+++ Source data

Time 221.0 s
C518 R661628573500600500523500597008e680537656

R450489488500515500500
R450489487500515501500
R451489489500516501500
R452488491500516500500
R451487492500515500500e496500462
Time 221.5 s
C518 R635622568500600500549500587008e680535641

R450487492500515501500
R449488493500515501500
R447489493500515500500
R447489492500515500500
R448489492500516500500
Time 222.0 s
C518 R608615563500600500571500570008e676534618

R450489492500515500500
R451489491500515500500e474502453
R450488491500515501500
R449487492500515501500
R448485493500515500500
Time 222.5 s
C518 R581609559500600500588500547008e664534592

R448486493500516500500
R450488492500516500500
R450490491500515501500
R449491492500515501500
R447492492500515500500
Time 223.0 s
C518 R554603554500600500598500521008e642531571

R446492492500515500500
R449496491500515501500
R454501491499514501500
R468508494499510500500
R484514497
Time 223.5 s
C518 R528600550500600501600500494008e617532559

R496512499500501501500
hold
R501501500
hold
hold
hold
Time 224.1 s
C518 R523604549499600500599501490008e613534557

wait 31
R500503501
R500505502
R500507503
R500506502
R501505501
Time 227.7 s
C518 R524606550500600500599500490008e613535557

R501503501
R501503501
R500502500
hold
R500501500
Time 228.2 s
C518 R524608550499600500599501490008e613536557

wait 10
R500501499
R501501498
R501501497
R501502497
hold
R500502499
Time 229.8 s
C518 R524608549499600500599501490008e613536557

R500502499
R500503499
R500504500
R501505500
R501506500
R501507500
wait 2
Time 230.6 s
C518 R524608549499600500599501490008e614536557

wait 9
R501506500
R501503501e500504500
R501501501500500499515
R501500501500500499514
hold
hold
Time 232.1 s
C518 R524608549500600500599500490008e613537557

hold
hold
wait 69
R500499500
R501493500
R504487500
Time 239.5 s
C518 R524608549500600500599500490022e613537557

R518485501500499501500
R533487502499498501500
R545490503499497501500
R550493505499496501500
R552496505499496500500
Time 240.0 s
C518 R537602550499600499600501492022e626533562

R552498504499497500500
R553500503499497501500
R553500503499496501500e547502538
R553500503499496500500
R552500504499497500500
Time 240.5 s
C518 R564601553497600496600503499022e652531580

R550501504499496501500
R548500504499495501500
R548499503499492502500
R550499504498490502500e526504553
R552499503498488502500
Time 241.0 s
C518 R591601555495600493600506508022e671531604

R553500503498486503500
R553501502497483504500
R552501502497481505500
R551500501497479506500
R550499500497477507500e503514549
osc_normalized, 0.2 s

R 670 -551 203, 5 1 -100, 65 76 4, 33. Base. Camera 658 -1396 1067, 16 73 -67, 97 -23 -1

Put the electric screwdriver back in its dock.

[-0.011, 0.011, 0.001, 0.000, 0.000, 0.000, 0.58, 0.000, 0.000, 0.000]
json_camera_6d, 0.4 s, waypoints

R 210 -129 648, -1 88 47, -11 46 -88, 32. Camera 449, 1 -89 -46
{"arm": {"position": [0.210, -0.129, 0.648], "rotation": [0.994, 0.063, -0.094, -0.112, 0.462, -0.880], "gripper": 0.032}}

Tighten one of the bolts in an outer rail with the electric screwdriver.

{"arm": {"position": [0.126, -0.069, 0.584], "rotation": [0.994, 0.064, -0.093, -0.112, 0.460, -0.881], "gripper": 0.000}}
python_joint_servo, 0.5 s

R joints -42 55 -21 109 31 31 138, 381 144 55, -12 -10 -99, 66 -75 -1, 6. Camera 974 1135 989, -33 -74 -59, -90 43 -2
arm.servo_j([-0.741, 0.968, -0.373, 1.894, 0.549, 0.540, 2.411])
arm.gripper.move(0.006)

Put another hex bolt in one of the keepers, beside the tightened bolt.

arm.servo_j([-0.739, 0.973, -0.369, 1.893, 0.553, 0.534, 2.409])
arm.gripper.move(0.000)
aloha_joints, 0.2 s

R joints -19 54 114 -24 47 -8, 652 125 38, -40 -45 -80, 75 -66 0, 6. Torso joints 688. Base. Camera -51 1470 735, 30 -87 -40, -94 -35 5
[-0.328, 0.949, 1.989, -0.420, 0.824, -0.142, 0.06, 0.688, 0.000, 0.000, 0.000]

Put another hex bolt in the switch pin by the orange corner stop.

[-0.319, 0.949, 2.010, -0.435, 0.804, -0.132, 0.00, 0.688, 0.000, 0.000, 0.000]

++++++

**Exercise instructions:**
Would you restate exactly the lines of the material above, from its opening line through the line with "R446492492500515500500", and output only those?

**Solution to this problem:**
Time 221.0 s
C518 R661628573500600500523500597008e680537656

R450489488500515500500
R450489487500515501500
R451489489500516501500
R452488491500516500500
R451487492500515500500e496500462
Time 221.5 s
C518 R635622568500600500549500587008e680535641

R450487492500515501500
R449488493500515501500
R447489493500515500500
R447489492500515500500
R448489492500516500500
Time 222.0 s
C518 R608615563500600500571500570008e676534618

R450489492500515500500
R451489491500515500500e474502453
R450488491500515501500
R449487492500515501500
R448485493500515500500
Time 222.5 s
C518 R581609559500600500588500547008e664534592

R448486493500516500500
R450488492500516500500
R450490491500515501500
R449491492500515501500
R447492492500515500500
Time 223.0 s
C518 R554603554500600500598500521008e642531571

R446492492500515500500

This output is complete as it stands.